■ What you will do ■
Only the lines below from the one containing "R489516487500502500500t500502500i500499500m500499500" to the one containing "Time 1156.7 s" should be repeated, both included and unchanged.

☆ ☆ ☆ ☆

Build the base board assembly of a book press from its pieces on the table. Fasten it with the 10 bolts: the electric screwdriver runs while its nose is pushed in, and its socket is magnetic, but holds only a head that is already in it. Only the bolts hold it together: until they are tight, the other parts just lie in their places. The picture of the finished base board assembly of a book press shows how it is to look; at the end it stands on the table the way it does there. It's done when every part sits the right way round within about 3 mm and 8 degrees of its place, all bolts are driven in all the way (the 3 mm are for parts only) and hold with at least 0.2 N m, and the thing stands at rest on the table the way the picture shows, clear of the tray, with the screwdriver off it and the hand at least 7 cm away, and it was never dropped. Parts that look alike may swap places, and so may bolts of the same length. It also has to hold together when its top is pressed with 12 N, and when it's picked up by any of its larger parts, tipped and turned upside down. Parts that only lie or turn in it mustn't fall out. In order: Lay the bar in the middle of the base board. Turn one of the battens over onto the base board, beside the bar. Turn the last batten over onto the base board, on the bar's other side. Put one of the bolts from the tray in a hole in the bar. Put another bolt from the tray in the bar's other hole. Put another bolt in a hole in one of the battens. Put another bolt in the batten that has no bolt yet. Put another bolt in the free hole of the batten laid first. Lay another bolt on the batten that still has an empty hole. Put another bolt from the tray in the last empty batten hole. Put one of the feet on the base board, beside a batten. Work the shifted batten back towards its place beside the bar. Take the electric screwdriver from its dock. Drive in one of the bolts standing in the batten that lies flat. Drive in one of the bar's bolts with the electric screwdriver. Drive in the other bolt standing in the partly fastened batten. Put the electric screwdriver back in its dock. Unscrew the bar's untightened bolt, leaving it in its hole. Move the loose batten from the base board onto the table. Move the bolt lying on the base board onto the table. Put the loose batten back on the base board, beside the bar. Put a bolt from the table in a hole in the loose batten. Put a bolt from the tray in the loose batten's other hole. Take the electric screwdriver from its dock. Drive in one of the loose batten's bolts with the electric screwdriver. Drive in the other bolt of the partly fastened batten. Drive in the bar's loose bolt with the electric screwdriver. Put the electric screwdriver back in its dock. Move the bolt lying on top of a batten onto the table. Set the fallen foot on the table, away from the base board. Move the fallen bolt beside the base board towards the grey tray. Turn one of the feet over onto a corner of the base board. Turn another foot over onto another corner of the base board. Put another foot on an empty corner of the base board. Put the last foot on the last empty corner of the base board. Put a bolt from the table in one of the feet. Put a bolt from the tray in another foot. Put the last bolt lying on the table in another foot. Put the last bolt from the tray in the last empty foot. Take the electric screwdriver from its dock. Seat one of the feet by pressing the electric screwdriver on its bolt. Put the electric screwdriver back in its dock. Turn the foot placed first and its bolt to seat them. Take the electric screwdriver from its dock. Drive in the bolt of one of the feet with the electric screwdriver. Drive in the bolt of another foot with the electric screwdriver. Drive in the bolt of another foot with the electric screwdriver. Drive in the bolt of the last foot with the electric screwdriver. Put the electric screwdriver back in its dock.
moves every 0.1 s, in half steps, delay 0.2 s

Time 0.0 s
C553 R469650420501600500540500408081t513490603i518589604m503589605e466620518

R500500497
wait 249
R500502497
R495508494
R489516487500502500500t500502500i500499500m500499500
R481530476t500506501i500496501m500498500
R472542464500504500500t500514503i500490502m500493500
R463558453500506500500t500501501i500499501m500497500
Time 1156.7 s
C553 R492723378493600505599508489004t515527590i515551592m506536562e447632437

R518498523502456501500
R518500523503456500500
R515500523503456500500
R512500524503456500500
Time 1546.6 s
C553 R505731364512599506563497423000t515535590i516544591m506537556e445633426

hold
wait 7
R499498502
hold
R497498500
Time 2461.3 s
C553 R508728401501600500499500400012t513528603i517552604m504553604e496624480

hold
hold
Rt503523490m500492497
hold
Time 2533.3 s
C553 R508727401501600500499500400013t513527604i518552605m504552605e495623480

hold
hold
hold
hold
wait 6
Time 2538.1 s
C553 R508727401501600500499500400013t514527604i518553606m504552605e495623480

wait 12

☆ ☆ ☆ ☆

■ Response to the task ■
R489516487500502500500t500502500i500499500m500499500
R481530476t500506501i500496501m500498500
R472542464500504500500t500514503i500490502m500493500
R463558453500506500500t500501501i500499501m500497500
Time 1156.7 s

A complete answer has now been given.